Ballada o Asanaginicy.
Ta ludowa ballada opowiadająca nieszczęśliwe losy kochającej żony tureckiego oficera, napisana przez anonimowego autora typowym dla tego regionu ludowym dziesięciozgłoskowcem.
Czas i dokładne miejsce powstania ballady jest dokładnie nieznane.
Ballada ta jest ważna nie tylko z powodu wartości artystycznych i faktu,że przetłumaczono ją na kilkadziesiąt języków,ale dlatego,iż pokazuje,jak funkcjonowały niegdyś rodziny na terenach Chorwacji pozostających przez dłuższy czas pod turecką okupacją,jaka była sytuacja kobiet oraz jak gwałtowne i mocne potrafią być emocje ludzi z Imotskiej Krajiny i Dalmacji.
Turecki oficer Asan leży ranny w lesie.Odwiedza go matka i siostra, a ukochana żona Asanaginica wraz z pięciorgiem dzieci czeka nań w zamku, gdyż wstyd nie pozwala jej udać się do męża do lasu.Asan w przypływie urażonej dumy i złości na żonę, przekazuje żonie,że nie musi już więcej oczekiwać go, ani w zamku, ani w rodzinie.

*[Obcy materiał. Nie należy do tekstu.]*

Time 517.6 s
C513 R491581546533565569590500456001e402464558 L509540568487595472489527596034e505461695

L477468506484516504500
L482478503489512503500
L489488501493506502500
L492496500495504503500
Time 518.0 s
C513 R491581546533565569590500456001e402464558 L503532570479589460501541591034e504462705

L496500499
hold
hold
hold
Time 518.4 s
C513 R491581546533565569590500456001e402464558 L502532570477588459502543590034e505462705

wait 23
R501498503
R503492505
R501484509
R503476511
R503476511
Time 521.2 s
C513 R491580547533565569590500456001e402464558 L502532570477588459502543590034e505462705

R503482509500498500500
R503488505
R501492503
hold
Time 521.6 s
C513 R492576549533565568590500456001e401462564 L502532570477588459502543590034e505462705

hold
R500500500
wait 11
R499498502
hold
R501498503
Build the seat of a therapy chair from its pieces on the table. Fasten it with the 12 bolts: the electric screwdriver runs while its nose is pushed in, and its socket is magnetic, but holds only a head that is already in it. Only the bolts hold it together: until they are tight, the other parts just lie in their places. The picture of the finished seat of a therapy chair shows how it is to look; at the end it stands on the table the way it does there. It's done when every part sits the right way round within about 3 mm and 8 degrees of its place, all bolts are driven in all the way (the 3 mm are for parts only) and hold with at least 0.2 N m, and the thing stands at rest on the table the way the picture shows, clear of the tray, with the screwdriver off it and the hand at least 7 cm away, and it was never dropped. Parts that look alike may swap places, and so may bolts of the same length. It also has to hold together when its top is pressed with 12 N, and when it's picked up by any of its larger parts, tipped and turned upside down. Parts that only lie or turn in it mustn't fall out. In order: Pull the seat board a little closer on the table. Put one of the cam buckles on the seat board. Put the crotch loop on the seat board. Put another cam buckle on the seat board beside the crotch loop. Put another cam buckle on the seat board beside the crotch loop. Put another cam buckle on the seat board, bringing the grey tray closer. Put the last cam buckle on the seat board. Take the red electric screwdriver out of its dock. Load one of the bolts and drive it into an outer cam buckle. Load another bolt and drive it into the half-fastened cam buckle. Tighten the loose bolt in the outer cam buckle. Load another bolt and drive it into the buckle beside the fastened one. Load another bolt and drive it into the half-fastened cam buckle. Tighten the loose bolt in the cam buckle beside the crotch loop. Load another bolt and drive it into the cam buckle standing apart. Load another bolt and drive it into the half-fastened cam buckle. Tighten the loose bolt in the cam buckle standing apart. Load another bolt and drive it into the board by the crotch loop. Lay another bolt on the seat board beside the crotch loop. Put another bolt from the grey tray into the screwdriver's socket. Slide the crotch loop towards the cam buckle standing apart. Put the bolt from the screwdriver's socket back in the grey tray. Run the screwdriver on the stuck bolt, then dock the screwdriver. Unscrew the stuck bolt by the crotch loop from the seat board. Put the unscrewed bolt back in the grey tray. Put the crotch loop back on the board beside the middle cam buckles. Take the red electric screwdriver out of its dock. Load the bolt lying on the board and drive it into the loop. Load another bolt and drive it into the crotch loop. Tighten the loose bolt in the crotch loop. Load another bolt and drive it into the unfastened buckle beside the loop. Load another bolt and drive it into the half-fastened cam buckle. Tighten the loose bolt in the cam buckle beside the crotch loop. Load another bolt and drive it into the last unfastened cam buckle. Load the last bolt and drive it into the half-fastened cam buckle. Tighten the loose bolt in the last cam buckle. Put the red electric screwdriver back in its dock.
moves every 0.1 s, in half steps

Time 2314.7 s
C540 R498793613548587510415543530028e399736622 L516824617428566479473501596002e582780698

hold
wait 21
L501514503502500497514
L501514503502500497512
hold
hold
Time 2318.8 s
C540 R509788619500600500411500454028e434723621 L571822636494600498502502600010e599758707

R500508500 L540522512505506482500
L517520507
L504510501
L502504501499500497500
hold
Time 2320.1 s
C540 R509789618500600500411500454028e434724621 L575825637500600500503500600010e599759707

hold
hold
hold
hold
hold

Brat Asanaginicy, aby ocalić cześć siostry,zabiera ją siłą z domu Asana i zamierza ponownie wydać za mąż za sędziego z pobliskiej miejscowości Imotski.Nieszczęśliwa Asanaginica zostawia pięcioro dzieci w zamku Asana-musi poddać się woli brata.Gdy wraz ze swatami ma się udać do domu przyszłego męża , prosi, aby pozwolono jej zatrzymać się jej przed zamkiem Asana,chciałaby pożegnać się z dziećmi. Kiedy je obdarowuje, Asan patrzy na tę scenę z okien zamku i mimo miłości do żony-głośno wytyka jej niewierność.
Słysząc to Asanaginica pada martwa.
Pochowano ją niedaleko twierdzy w Imotski, w parku Gaj, a jej grób oglądać tam można do dziś dnia.
Na niemiecki balladę o Asanaginicy przetłumaczył sam Goethe.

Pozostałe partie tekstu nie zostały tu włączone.